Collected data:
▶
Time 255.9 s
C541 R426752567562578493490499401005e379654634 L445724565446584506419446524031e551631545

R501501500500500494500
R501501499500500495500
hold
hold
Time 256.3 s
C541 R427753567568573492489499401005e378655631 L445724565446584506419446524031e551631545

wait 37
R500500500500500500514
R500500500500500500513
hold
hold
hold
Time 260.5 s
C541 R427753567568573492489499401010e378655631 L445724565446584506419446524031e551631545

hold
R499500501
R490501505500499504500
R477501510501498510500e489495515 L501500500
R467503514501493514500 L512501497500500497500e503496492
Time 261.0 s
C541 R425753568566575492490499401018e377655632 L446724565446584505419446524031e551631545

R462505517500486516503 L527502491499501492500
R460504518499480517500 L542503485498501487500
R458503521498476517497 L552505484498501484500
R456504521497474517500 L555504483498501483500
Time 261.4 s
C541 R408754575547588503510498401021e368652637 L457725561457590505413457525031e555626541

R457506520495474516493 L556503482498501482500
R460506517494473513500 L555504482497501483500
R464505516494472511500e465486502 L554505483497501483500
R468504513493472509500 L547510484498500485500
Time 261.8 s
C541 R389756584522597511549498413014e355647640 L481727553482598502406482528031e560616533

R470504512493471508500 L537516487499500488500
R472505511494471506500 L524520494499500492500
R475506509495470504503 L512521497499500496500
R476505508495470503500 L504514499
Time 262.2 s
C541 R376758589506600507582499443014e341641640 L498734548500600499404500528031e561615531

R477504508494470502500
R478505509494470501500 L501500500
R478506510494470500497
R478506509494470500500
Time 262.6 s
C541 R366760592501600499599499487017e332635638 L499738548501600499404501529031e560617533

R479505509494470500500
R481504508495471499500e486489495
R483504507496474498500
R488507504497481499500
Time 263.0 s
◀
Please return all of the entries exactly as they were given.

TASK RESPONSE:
Time 255.9 s
C541 R426752567562578493490499401005e379654634 L445724565446584506419446524031e551631545

R501501500500500494500
R501501499500500495500
hold
hold
Time 256.3 s
C541 R427753567568573492489499401005e378655631 L445724565446584506419446524031e551631545

wait 37
R500500500500500500514
R500500500500500500513
hold
hold
hold
Time 260.5 s
C541 R427753567568573492489499401010e378655631 L445724565446584506419446524031e551631545

hold
R499500501
R490501505500499504500
R477501510501498510500e489495515 L501500500
R467503514501493514500 L512501497500500497500e503496492
Time 261.0 s
C541 R425753568566575492490499401018e377655632 L446724565446584505419446524031e551631545

R462505517500486516503 L527502491499501492500
R460504518499480517500 L542503485498501487500
R458503521498476517497 L552505484498501484500
R456504521497474517500 L555504483498501483500
Time 261.4 s
C541 R408754575547588503510498401021e368652637 L457725561457590505413457525031e555626541

R457506520495474516493 L556503482498501482500
R460506517494473513500 L555504482497501483500
R464505516494472511500e465486502 L554505483497501483500
R468504513493472509500 L547510484498500485500
Time 261.8 s
C541 R389756584522597511549498413014e355647640 L481727553482598502406482528031e560616533

R470504512493471508500 L537516487499500488500
R472505511494471506500 L524520494499500492500
R475506509495470504503 L512521497499500496500
R476505508495470503500 L504514499
Time 262.2 s
C541 R376758589506600507582499443014e341641640 L498734548500600499404500528031e561615531

R477504508494470502500
R478505509494470501500 L501500500
R478506510494470500497
R478506509494470500500
Time 262.6 s
C541 R366760592501600499599499487017e332635638 L499738548501600499404501529031e560617533

R479505509494470500500
R481504508495471499500e486489495
R483504507496474498500
R488507504497481499500
Time 263.0 s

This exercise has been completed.